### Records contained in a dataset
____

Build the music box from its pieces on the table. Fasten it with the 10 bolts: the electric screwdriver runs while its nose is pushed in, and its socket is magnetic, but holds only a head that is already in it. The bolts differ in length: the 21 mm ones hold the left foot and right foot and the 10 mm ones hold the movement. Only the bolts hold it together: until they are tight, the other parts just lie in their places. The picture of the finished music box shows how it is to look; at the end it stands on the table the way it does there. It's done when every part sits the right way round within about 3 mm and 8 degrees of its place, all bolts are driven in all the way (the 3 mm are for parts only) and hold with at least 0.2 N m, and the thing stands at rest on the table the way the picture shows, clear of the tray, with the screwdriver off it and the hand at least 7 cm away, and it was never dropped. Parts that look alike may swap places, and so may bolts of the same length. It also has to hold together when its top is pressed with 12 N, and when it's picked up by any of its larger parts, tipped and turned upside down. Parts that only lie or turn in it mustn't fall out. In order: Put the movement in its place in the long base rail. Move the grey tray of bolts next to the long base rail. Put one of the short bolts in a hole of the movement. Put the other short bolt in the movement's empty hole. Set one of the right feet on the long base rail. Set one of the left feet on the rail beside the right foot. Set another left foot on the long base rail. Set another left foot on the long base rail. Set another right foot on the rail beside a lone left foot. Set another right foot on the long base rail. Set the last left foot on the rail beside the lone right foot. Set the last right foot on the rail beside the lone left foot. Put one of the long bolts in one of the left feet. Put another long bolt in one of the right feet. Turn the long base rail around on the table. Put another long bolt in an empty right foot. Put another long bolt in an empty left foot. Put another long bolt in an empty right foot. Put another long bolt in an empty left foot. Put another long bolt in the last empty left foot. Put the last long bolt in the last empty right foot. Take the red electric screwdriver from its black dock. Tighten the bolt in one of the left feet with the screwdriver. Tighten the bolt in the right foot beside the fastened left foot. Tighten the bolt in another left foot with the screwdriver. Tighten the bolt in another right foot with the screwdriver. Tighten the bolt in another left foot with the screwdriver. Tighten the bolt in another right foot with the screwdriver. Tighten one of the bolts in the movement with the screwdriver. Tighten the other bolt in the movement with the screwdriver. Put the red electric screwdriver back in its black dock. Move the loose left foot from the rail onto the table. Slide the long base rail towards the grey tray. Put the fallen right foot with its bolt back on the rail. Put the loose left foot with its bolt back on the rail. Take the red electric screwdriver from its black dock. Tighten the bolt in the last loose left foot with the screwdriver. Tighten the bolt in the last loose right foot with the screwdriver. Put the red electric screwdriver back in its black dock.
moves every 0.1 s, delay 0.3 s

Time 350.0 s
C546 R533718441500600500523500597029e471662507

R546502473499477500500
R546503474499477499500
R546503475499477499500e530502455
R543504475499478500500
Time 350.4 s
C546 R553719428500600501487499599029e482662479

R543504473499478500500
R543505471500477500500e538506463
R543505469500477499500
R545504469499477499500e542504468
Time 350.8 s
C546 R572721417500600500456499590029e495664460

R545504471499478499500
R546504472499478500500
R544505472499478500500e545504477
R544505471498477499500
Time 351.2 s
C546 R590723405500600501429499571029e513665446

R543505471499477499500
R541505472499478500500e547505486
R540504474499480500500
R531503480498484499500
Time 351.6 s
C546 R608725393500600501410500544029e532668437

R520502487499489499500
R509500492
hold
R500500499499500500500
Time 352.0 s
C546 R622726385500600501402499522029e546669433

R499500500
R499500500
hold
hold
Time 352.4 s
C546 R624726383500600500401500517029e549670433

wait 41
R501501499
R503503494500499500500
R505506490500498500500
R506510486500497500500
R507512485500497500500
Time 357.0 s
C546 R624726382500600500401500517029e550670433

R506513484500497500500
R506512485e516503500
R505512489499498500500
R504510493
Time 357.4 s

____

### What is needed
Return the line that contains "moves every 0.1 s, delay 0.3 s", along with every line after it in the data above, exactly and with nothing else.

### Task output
moves every 0.1 s, delay 0.3 s

Time 350.0 s
C546 R533718441500600500523500597029e471662507

R546502473499477500500
R546503474499477499500
R546503475499477499500e530502455
R543504475499478500500
Time 350.4 s
C546 R553719428500600501487499599029e482662479

R543504473499478500500
R543505471500477500500e538506463
R543505469500477499500
R545504469499477499500e542504468
Time 350.8 s
C546 R572721417500600500456499590029e495664460

R545504471499478499500
R546504472499478500500
R544505472499478500500e545504477
R544505471498477499500
Time 351.2 s
C546 R590723405500600501429499571029e513665446

R543505471499477499500
R541505472499478500500e547505486
R540504474499480500500
R531503480498484499500
Time 351.6 s
C546 R608725393500600501410500544029e532668437

R520502487499489499500
R509500492
hold
R500500499499500500500
Time 352.0 s
C546 R622726385500600501402499522029e546669433

R499500500
R499500500
hold
hold
Time 352.4 s
C546 R624726383500600500401500517029e549670433

wait 41
R501501499
R503503494500499500500
R505506490500498500500
R506510486500497500500
R507512485500497500500
Time 357.0 s
C546 R624726382500600500401500517029e550670433

R506513484500497500500
R506512485e516503500
R505512489499498500500
R504510493
Time 357.4 s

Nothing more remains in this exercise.